それはぶつかってきた大量の水を片っ端から蒸発させてしまう。レイモンドさんのいた場所からもくもくと真っ白な蒸気が立ち上っていく。
なんて威力の魔法だろう。リンクスくんが使っている魔法でも、ここまでの火力のものはみたことがない。
「すごい……!」
「感心してる場合じゃないよ。あそこらへんは地盤が強いっていっても、あれだけの魔法をずっと発動させてたらさすがに持たない」
リオンさんの言葉通り、れいもんどさんの周囲の岩場は徐々に融解をはじめていた。
その魔法のコントロールの賜物か、周囲の植物に火が移って山火事になることはないみたいだけど、このまま続ければ影響は避けられそうになかった。
「ぶへっくしょん!」
レイモンドさんがくしゃみをすると、炎の竜がみじろぎをする。
炎の尻尾が山の斜面にあたり、地面を溶かして、巨大な爪痕を残していく。
「あの、バカジジイ!」
「おっといかんいかん」
すぐに制御を取り戻したけど、急いだ方がいいのは確かなようだ。
「リオンさん行きましょう」
「ああ!」
私たちは水の中に飛び込んだ。
リオンさんは上層に待機してもらって、私だけ潜っていく。
火の魔法しか使えないリオンさんたちでは動きでも威力の面でも水の中での戦いは不利だ。水の影響を無視できるほどの高威力で相手を仕留めてしまえば勝てるらしいが、その場合、ダムへの影響が無視できなくなる。だから、私が水の影響の少なく、魔法の威力を発揮しやすい、水面付近まで誘導する。
サンショウウオ型のゴーレムは私を待ち構えるように、水底から光る目で睨んでいた。
『悪いニュースだ。
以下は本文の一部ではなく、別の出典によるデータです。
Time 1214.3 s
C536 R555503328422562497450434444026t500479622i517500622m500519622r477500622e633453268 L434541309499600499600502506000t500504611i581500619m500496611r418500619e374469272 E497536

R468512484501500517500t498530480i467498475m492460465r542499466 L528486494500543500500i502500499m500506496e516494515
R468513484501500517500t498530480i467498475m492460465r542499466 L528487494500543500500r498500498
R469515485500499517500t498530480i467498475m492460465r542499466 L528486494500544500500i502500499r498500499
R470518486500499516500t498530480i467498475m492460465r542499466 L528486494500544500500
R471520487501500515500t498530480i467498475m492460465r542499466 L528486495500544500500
あのゴーレムの材質を特定できたが、周囲の岩盤よりも相当に硬い』
それはつまり、剣で斬ると余波で周囲への影響が避けられないってことだった。
『光波』は当然使えない。普通に斬るならうまくやれば……というところだけれど、ぶっつけ本番でミスしてダムを崩壊させたら目も当てられない。
私が水中で倒せるなら、そっちでも良かったけど、まずは水中から追い出すことを考えた方が良さそうだった。
(大丈夫! 上に持っていけばいいんだよね!)
ゴーレムは私を飲み込むように口を開いて襲いかかってくる。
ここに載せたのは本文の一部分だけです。